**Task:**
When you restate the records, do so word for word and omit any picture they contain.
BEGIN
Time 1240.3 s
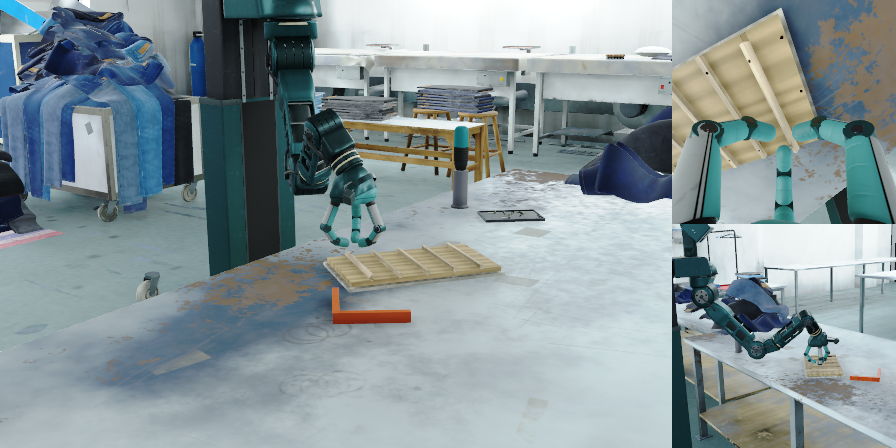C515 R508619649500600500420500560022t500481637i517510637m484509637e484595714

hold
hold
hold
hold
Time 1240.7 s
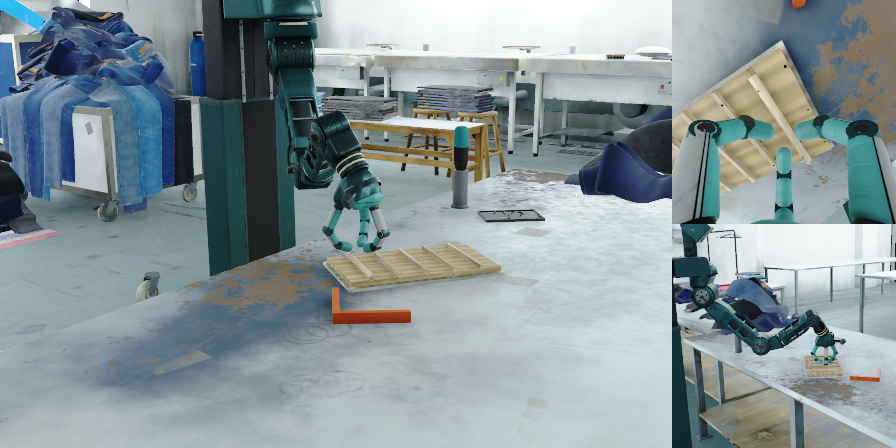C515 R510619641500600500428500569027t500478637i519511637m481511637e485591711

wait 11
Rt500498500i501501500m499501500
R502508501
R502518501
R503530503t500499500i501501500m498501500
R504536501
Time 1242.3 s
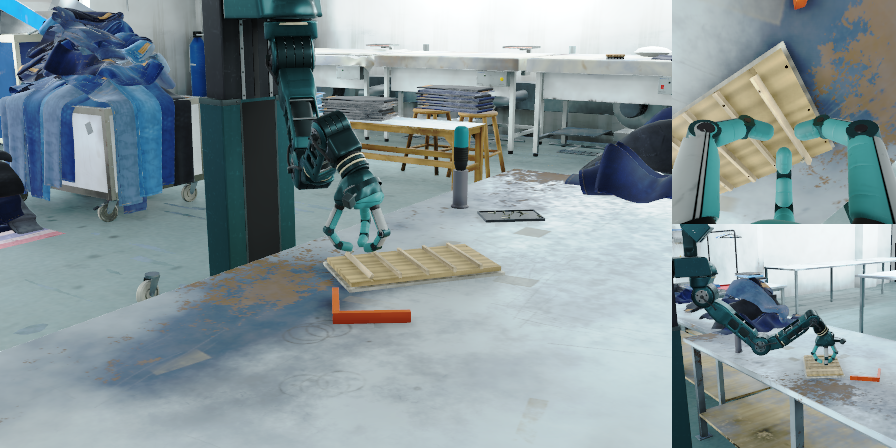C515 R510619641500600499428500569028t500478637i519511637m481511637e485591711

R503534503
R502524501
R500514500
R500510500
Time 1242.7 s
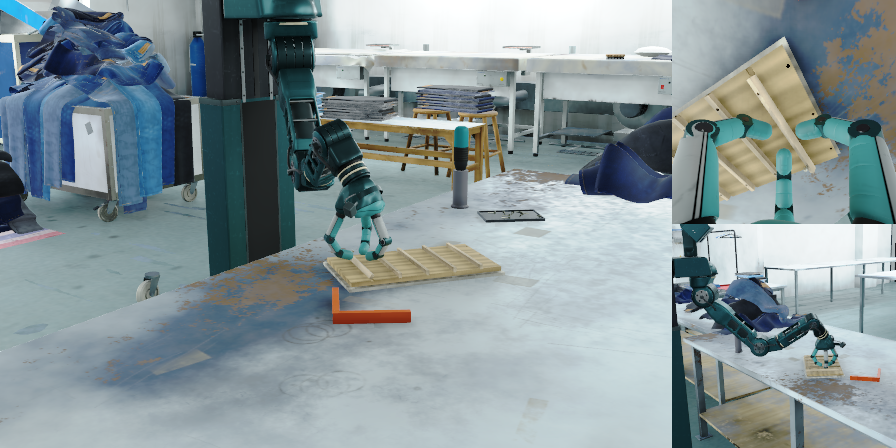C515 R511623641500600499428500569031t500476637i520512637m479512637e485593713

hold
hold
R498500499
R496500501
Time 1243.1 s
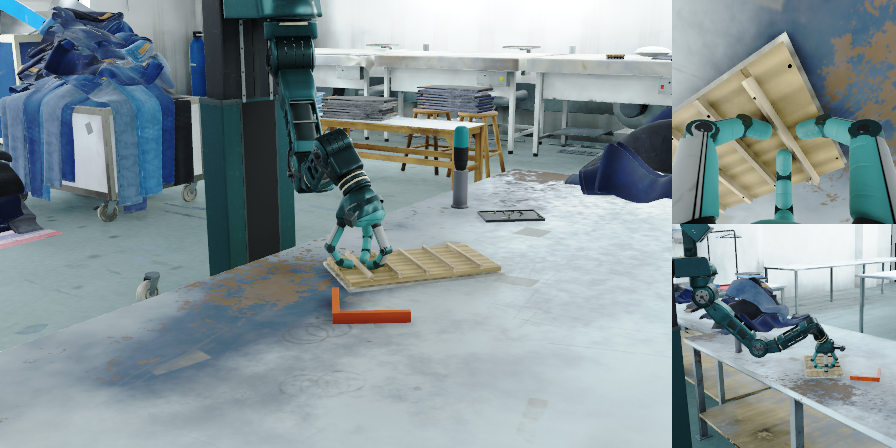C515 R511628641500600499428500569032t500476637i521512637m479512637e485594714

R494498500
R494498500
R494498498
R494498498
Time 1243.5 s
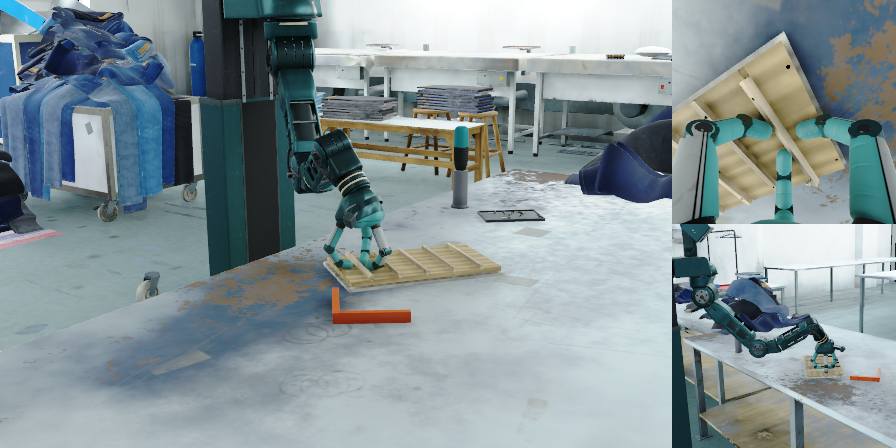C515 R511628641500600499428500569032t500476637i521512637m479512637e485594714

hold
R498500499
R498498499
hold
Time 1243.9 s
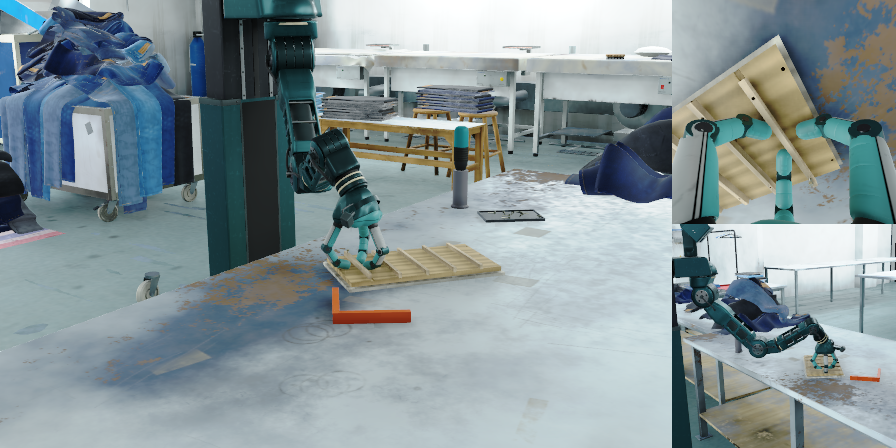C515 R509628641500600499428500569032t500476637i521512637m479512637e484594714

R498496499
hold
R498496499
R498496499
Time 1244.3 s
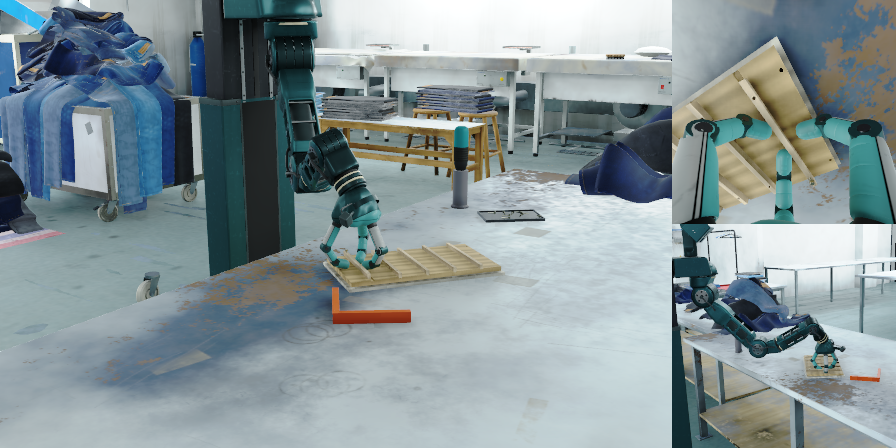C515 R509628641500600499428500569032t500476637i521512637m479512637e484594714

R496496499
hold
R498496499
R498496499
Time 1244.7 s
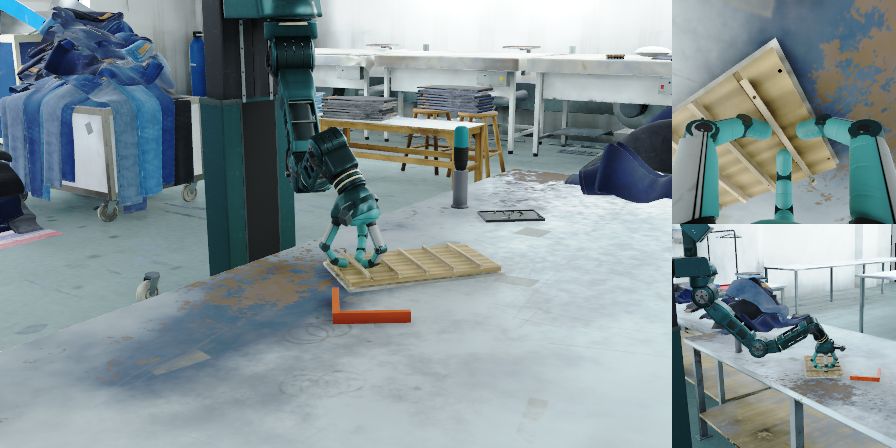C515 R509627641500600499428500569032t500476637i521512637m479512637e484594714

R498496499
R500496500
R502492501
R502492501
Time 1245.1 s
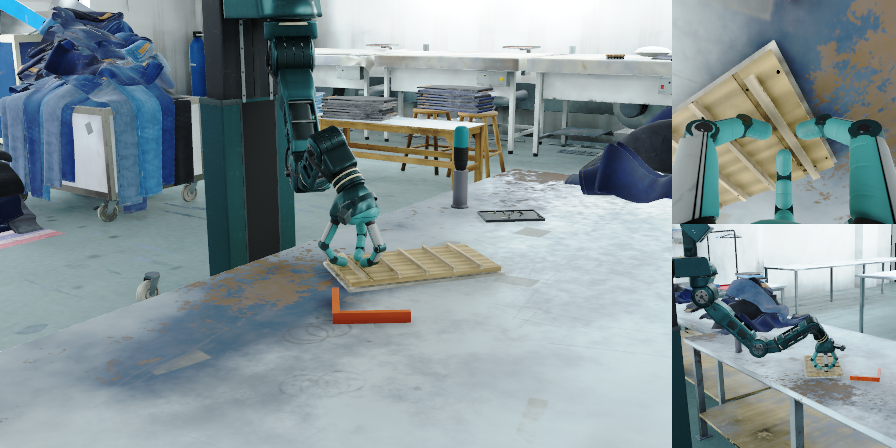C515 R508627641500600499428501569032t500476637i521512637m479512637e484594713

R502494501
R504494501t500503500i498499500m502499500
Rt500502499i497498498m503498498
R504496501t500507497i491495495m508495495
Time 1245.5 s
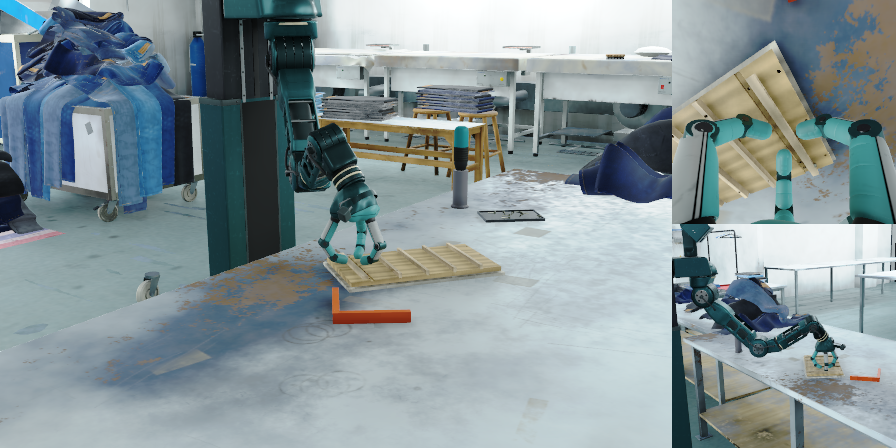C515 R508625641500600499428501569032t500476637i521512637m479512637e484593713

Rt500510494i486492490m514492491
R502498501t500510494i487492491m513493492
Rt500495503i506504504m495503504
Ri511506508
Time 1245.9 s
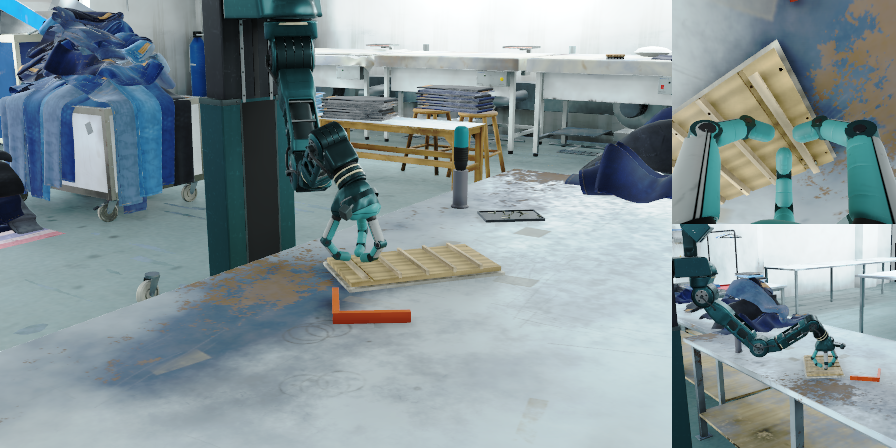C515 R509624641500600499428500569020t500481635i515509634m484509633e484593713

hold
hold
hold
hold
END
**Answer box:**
Time 1240.3 s
C515 R508619649500600500420500560022t500481637i517510637m484509637e484595714

hold
hold
hold
hold
Time 1240.7 s
C515 R510619641500600500428500569027t500478637i519511637m481511637e485591711

wait 11
Rt500498500i501501500m499501500
R502508501
R502518501
R503530503t500499500i501501500m498501500
R504536501
Time 1242.3 s
C515 R510619641500600499428500569028t500478637i519511637m481511637e485591711

R503534503
R502524501
R500514500
R500510500
Time 1242.7 s
C515 R511623641500600499428500569031t500476637i520512637m479512637e485593713

hold
hold
R498500499
R496500501
Time 1243.1 s
C515 R511628641500600499428500569032t500476637i521512637m479512637e485594714

R494498500
R494498500
R494498498
R494498498
Time 1243.5 s
C515 R511628641500600499428500569032t500476637i521512637m479512637e485594714

hold
R498500499
R498498499
hold
Time 1243.9 s
C515 R509628641500600499428500569032t500476637i521512637m479512637e484594714

R498496499
hold
R498496499
R498496499
Time 1244.3 s
C515 R509628641500600499428500569032t500476637i521512637m479512637e484594714

R496496499
hold
R498496499
R498496499
Time 1244.7 s
C515 R509627641500600499428500569032t500476637i521512637m479512637e484594714

R498496499
R500496500
R502492501
R502492501
Time 1245.1 s
C515 R508627641500600499428501569032t500476637i521512637m479512637e484594713

R502494501
R504494501t500503500i498499500m502499500
Rt500502499i497498498m503498498
R504496501t500507497i491495495m508495495
Time 1245.5 s
C515 R508625641500600499428501569032t500476637i521512637m479512637e484593713

Rt500510494i486492490m514492491
R502498501t500510494i487492491m513493492
Rt500495503i506504504m495503504
Ri511506508
Time 1245.9 s
C515 R509624641500600499428500569020t500481635i515509634m484509633e484593713

hold
hold
hold
hold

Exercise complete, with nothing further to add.